Of course, you can use your own vertical partitioning scheme too.
When I describe Sphinx performance, I often feel like I’m back in 2001 talking about MySQL. Sphinx is very very fast. In fact, I think most people will be shocked by how well it performs–not just in handling searches, but also when building or re-building its indexes. Part of the reason for this is Andrew’s relentless focus on performance. The Sphinx core is very efficient C++ that results in small, CPU-cache friendly binaries.
Sphinx works to pack as much data as possible into a small space, making every bit count. In fact, you can control the exact number of bits used to represent attributes of the documents that you index.
Another reason that Sphinx is so fast has to do with philosophy. Sphinx is fairly minimalistic in its approach. While it is configurable, it does not have a bewildering set of configuration options and dynamic on-the-fly options. Sphinx encourages you to sit down, define what you need, configure and test, and then deploy a highly efficient solution.
Under the Hood
At a high-level view, Sphinx provides very fast full-text search across multiple fields with custom ranking and filtering of the result set based on attributes. It supports common boolearn operators, proximity, wildcards, stemming, custom character sets, sorting, and more. But what does all that really mean?
Let’s say you’re building a Sphinx index of your email archive. You’d probably define an index with several text fields, just like you’d have columns in database: subject, body, to, from, and cc. Then you’d define a number of attributes as well–items you wish to use in filtering and/or sorting but that you don’t need to perform text searches on: date, size, attachment_count, etc. Then you’d feed all the documents (messages) to the Sphinx indexer, which takes care of breaking them into tokens and attributes, building the indexes, and any stemming, filtering, or transformation you need done.
By default, you might build a simple Google-like interface to your email archive. Type in a term or two like “finance spreadsheet”, hit the search button, and get back a list of highly relevant results. To do that behind the scenes, you’d issue an ANY query across all the fields (subject, body, to, from, and cc). Sphinx would find all of documents (messages) that match any of those terms in any of those fields, weight and sort them, and return the list of document ids (probably message ids in this example).
You have the flexibility to ask Sphinx to do the matching, weighting, sorting, and grouping in a number of different ways. The defaults are often quite sufficient for many applications
Next week I’ll walk through a simple Sphinx setup and demonstrate some features of the client API as well.
If you’re looking for a high-performance, stable, and very functional alternative to MySQL’s full-text search, give Sphinx a look. Odds are that it can do virtually everything you need and use fewer resources in the process.

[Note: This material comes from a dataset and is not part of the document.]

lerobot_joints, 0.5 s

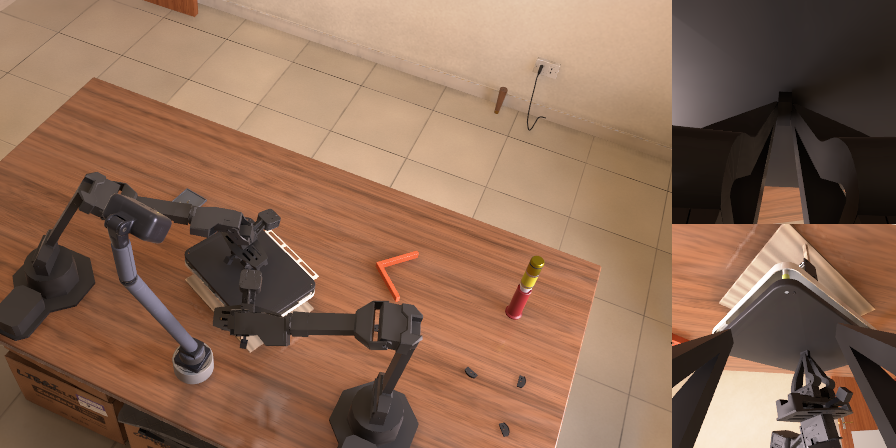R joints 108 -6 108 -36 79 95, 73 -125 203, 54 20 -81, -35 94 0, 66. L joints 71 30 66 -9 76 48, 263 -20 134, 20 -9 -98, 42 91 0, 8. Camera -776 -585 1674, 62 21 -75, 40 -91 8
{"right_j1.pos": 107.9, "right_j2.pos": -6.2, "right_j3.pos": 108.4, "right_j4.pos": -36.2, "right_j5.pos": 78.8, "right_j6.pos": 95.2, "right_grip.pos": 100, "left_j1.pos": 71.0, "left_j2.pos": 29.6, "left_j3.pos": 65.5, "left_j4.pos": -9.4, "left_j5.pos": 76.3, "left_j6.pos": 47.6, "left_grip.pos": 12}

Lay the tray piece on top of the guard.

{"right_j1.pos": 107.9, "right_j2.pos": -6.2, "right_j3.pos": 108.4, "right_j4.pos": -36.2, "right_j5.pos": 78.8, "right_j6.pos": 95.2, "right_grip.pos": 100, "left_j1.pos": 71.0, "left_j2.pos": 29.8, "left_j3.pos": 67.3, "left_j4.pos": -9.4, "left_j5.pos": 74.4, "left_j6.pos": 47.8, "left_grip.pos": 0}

Sphinx isn’t the only game in town. Apache Solr packages up the venerable Lucene search system into a very usable and highly configurable package that can run under a variety of application servers. Solr is also quite fast and is expendable via custom Java code. It has much better out of the box support for what’s known as “faceted search”–the sort of drill down into category and features you see at popular shopping web sites like NewEgg.The only downsides I saw were a steeper learning curve (mainly complexity and configuration) and the need for a bit more infrastructure if you’re not already a Java shop. Solr is definitely worth looking at.